🤖 AI Summary
This work addresses the problem of constructing low-dimensional geometric embeddings for directed acyclic graphs (DAGs) with ancestor–descendant relationships, aiming to avoid embedding dimensions that scale explosively with the number of nodes or graph depth. By leveraging structural properties—such as treewidth and the number of cross edges—and insights from geometric embedding theory, the authors propose a compact representation whose dimension depends only on these structural parameters rather than the total node count. Key contributions include a proof that any directed tree admits an exact reachability-preserving embedding in three dimensions, and an upper bound of \( O(t \log n) \) dimensions for DAGs of treewidth \( t \), accompanied by a nearly matching lower bound that reveals fundamental limits on dimensionality. Experiments on real-world datasets demonstrate that the method substantially reduces embedding dimension while maintaining high recall, outperforming existing approaches with theoretical guarantees.
📝 Abstract
Computing geometric representations of data is a cornerstone of modern machine learning, typically achieved by training dual encoders which map queries and documents into a shared embedding space. Recent work of You et al. [NeurIPS '25] has extended this approach to hierarchical retrieval, where relevance is determined by the ancestor-descendant relationships in a Directed Acyclic Graph (DAG). While previous work has shown that valid embeddings exist when the number of descendants is small, these bounds degrade significantly for deep hierarchies, requiring dimensions as large as the total number of nodes.
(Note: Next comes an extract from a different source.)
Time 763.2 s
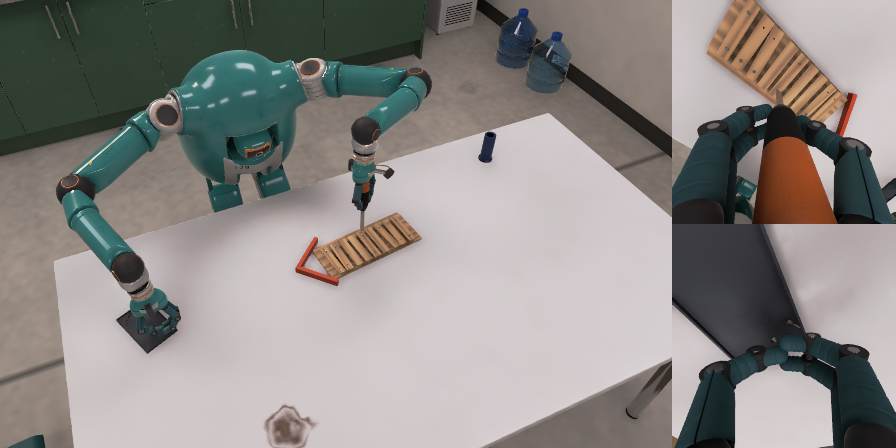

In this paper, we investigate compact reachability embeddings for more general graph classes and provide theoretical guarantees for representing hierarchies using embeddings whose dimension depends on structural graph parameters. We prove that for any directed tree, there exists a reachability embedding in constant dimension 3, independent of the tree's size or depth. We generalize this result to graphs characterized by treewidth $t$, constructing embeddings of dimension $O(t \log n)$, where $n$ is the number of nodes. Complementing these upper bounds, we provide matching or near-matching lower bounds, showing that dimension $Ω(n)$ is necessary for general DAGs and $Ω(t/\log(n/t))$ is required for graphs of treewidth $t$. We also obtain upper and lower bounds parameterized by the number of cross-edges in the DAG. We additionally show that our embeddings can be constructed on real world datasets, and that they give much smaller dimensions in high recall regimes compared to prior embeddings with theoretical guarantees.